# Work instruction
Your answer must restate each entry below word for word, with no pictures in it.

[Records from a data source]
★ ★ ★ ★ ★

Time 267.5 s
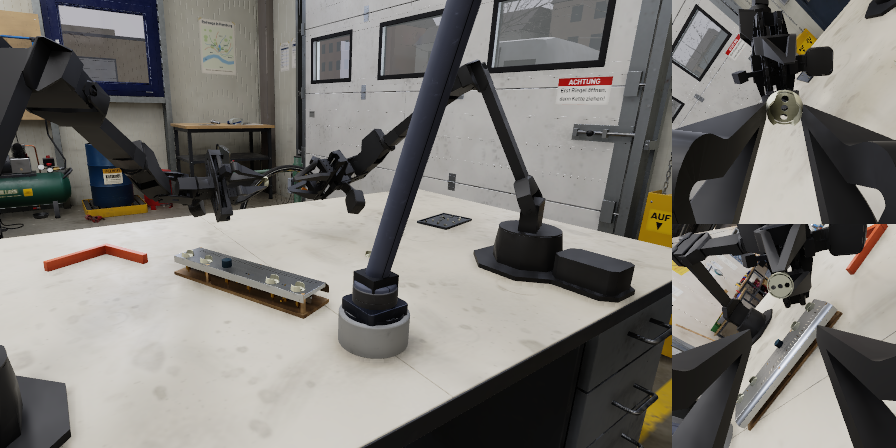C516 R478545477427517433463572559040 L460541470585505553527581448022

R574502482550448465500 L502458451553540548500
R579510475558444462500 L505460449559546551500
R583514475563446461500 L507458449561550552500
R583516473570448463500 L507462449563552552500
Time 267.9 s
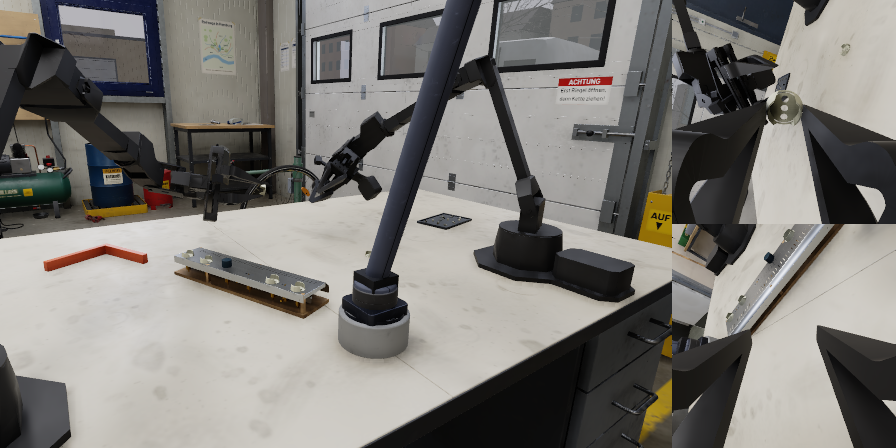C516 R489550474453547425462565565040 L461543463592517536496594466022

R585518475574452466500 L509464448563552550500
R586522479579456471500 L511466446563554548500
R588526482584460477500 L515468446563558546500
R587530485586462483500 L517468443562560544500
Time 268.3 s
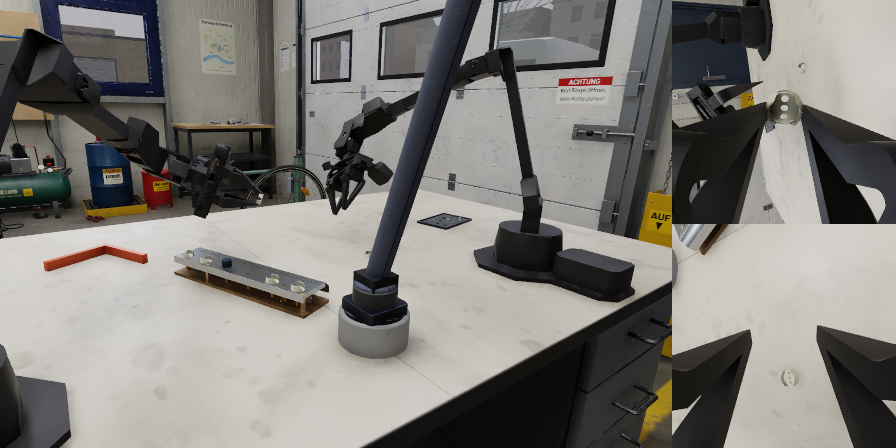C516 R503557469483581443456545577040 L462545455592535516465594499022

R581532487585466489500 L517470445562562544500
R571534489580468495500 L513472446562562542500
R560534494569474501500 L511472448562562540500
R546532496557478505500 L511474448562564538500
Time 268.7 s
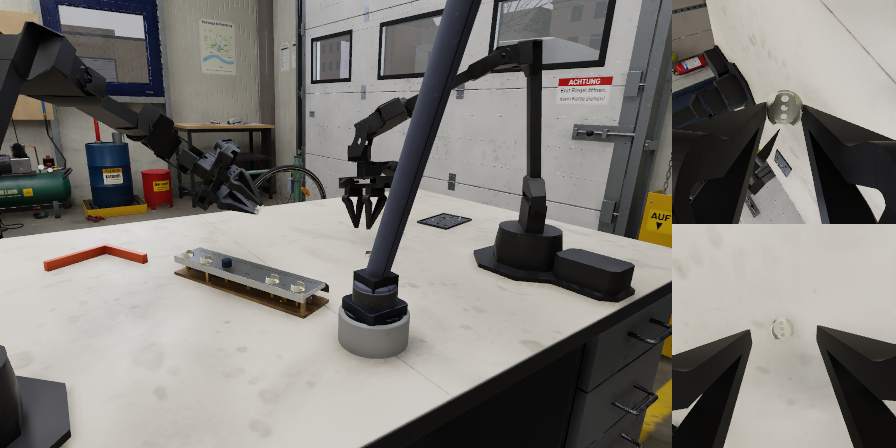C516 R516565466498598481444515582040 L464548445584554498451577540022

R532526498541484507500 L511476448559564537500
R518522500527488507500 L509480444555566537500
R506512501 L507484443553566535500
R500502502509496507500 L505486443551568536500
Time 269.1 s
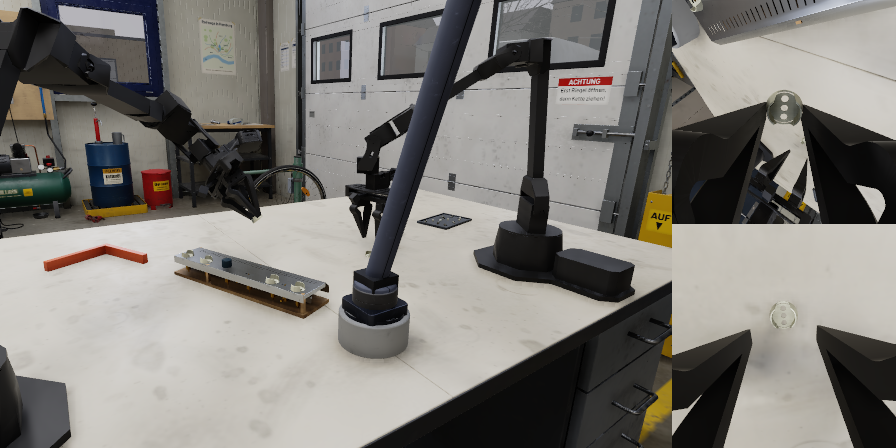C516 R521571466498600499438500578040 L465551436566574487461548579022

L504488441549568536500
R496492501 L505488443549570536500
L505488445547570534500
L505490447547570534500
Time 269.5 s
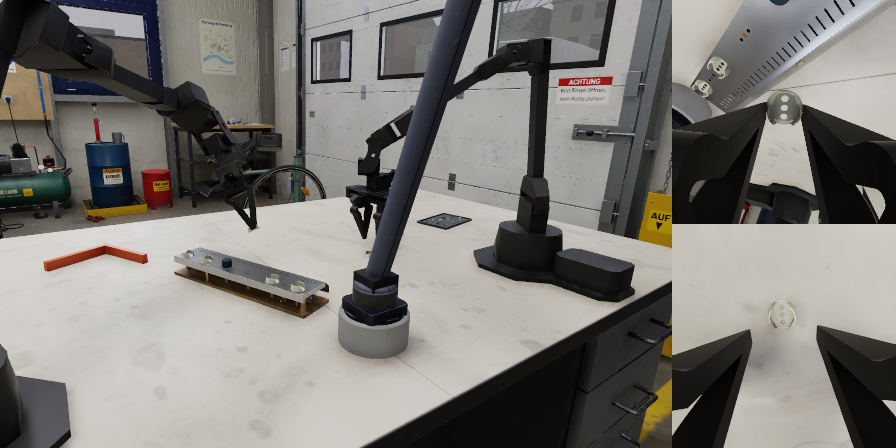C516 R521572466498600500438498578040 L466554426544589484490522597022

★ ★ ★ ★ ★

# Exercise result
Time 267.5 s
C516 R478545477427517433463572559040 L460541470585505553527581448022

R574502482550448465500 L502458451553540548500
R579510475558444462500 L505460449559546551500
R583514475563446461500 L507458449561550552500
R583516473570448463500 L507462449563552552500
Time 267.9 s
C516 R489550474453547425462565565040 L461543463592517536496594466022

R585518475574452466500 L509464448563552550500
R586522479579456471500 L511466446563554548500
R588526482584460477500 L515468446563558546500
R587530485586462483500 L517468443562560544500
Time 268.3 s
C516 R503557469483581443456545577040 L462545455592535516465594499022

R581532487585466489500 L517470445562562544500
R571534489580468495500 L513472446562562542500
R560534494569474501500 L511472448562562540500
R546532496557478505500 L511474448562564538500
Time 268.7 s
C516 R516565466498598481444515582040 L464548445584554498451577540022

R532526498541484507500 L511476448559564537500
R518522500527488507500 L509480444555566537500
R506512501 L507484443553566535500
R500502502509496507500 L505486443551568536500
Time 269.1 s
C516 R521571466498600499438500578040 L465551436566574487461548579022

L504488441549568536500
R496492501 L505488443549570536500
L505488445547570534500
L505490447547570534500
Time 269.5 s
C516 R521572466498600500438498578040 L466554426544589484490522597022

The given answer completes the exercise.